The weak statistical association in the elderly could be explained by a previous large cohort study based on urban areas [4], in which the association between UA and incident hypertension was age-dependent. In that study, the relative risk of incident hypertension according to UA levels differed between age groups, with the lower the age group, the higher the risk. In addition, they found that not only age but also sex play an important role in this association. They concluded that this association was age- and sex-dependent and strongest in younger women. However, in that study, as in previous studies [2, 3], residual confounders such as lifestyle remain a limitation.
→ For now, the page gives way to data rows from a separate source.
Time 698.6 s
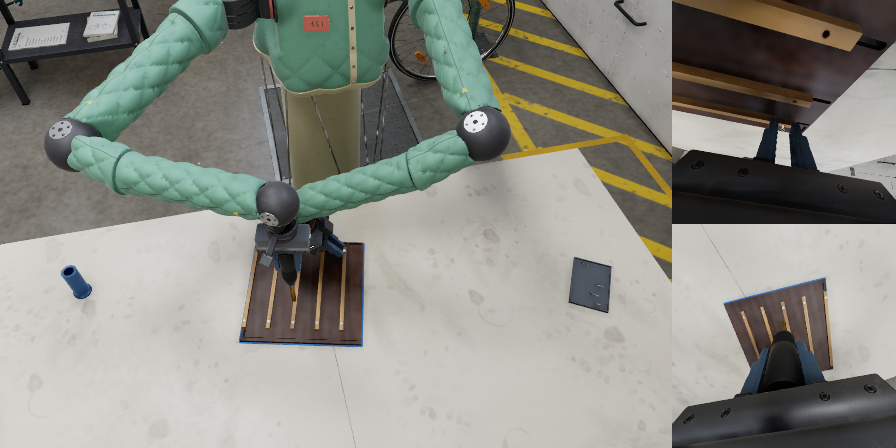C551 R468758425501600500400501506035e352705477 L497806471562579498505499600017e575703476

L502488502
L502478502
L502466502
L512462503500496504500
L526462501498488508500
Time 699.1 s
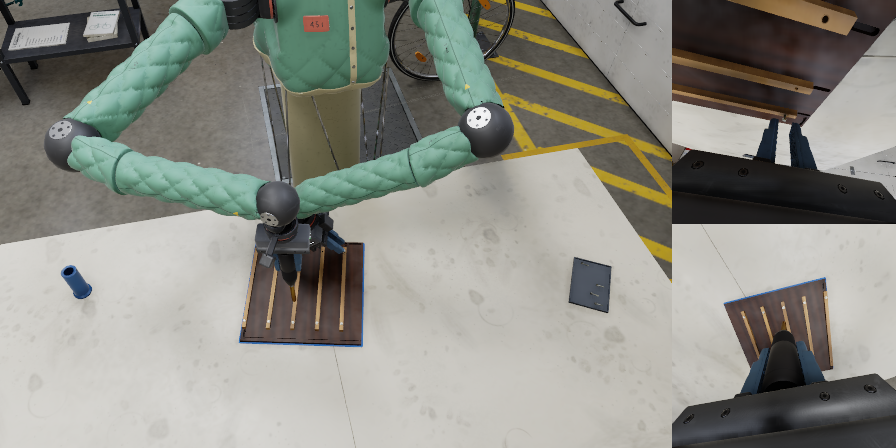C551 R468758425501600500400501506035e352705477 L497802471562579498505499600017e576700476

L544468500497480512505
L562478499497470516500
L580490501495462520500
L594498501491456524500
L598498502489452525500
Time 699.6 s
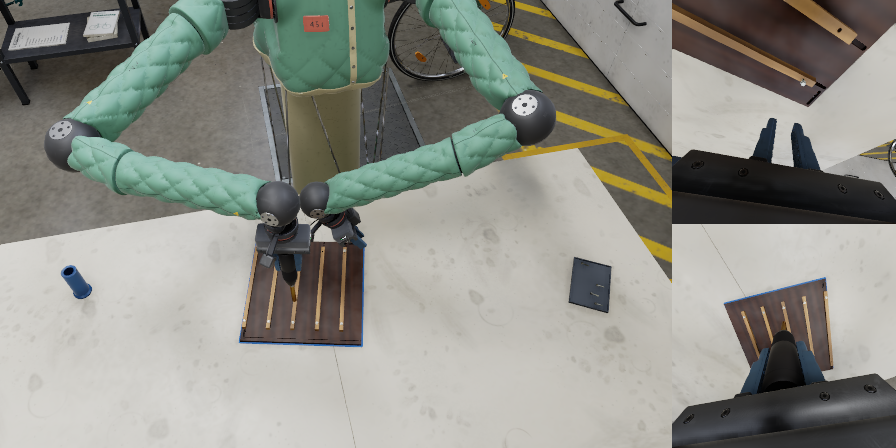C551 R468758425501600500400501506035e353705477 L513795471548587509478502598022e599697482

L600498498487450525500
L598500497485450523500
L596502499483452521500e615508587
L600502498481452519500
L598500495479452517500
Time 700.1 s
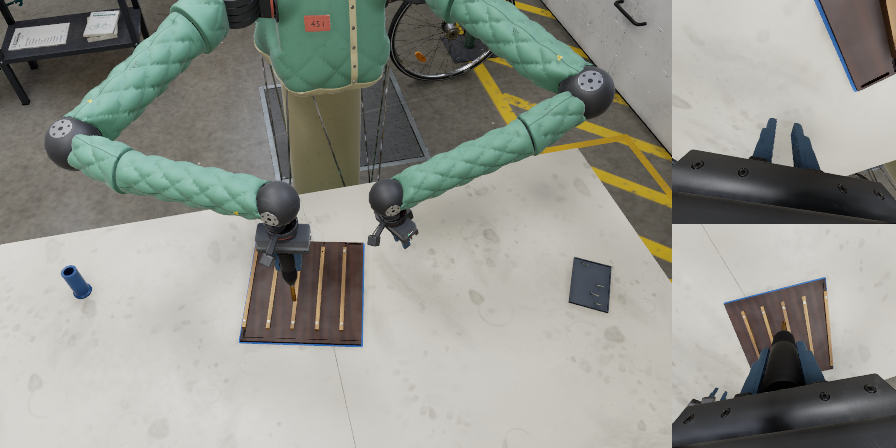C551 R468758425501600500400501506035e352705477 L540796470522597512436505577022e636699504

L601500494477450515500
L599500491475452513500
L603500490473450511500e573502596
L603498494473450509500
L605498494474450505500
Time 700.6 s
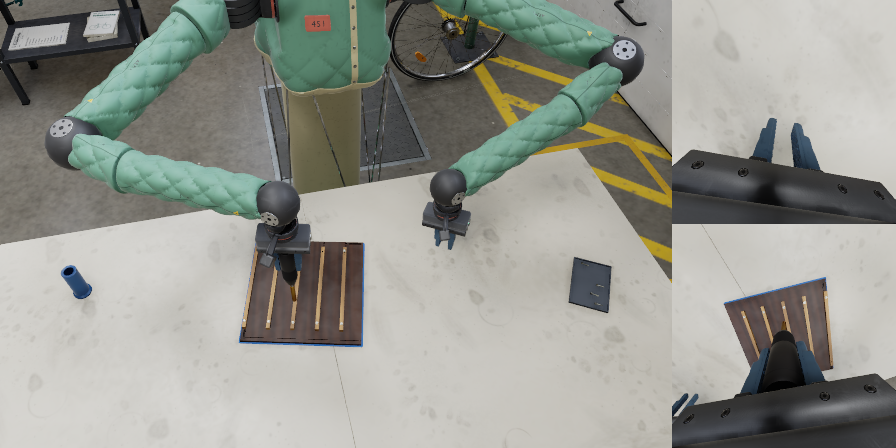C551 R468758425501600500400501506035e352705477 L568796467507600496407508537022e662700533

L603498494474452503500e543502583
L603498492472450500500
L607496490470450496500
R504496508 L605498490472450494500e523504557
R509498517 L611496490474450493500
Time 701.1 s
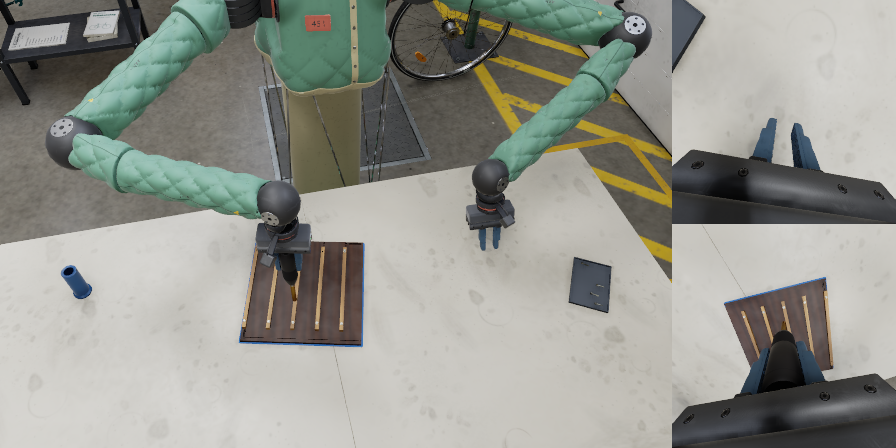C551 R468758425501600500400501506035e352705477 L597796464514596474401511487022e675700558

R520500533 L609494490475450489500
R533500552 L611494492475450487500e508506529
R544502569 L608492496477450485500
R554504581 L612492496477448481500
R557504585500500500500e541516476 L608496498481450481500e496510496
UA is well known to be greatly affected by lifestyle [5-11]. However, since lifestyle such as dietary or behavioral patterns is difficult to objectively assess as well as difficult to categorize or quantify as a variable, it is impossible to completely adjust them in statistical analysis. Accordingly, we tried to determine whether age- and sex-dependent association between UA and incident hypertension is consistently observed in two different cohort groups, which are presumed to have different lifestyles. Because the lifestyles of urban and rural residents are inevitably different, the same analysis as in the previous urban-based cohort study was performed on CANVAS, a sub-study of KoGES targeting rural residents.

Although these two distinct cohorts cannot be directly compared, a numerical comparison of the study populations included in each study shows that the rural cohort had a higher mean age and more men, and higher rates of diabetes and hyperlipidemia and hyperuricemia, compared with the urban-based cohort (Supplementary Table 1). Despite these different baseline characteristics, the risk of UA-related incident hypertension was consistently high in both cohort studies, at least in non-elderly women.

Although the role of UA might be relatively high given the low prevalence of comorbidities such as chronic renal insufficiency and diabetes in non-elderly women, it is unclear why the risk of UA-associated hypertension is more pronounced in this group. Intriguingly, serum UA was more associated with metabolic syndrome [18], coronary heart disease [19], and renal insufficiency [20] in women than in men. Given these findings, it is conceivable that women tend to be more susceptible to UA-related cardiovascular disease.

Since most studies on the relationship between UA and the risk of incident hypertension have been conducted on relatively younger employed adults with an average age of 30–40 years, mainly men, few studies have focused on age and sex regarding this association [21-26]. As far as we know, one cross-sectional study reported that age and sex might be involved in the association between UA and hypertension [27], and one large-scale longitudinal study suggested that the risk of UA -related incident hypertension was age- and gender-dependent [4]. This study has clinical significance in confirming whether this association is still valid in populations with different characteristics.

This study also has some limitations. As with urban-based cohort study, age groups limited to 40–70 years and residual confounders undermine the value of this study. Also, considering that the concentration of UA can be affected and changed by various environmental factors, the significance of the value at the single point is inevitably limited. Unlike the urban-based cohort, the relatively small number of sample sizes and shorter follow-up duration made it impossible to analyze at a same level to the previous study, so direct comparison between urban and rural areas was not possible.

Conclusions

Even in rural areas, non-elderly women were at a higher risk for UA-related incident hypertension. Age- and sex-dependent association of UA and incident hypertension is also valid in rural residents.

Additional file 1: Supplementary Table 1. Comparison of baseline characteristics between urban-based and rural-based cohorts.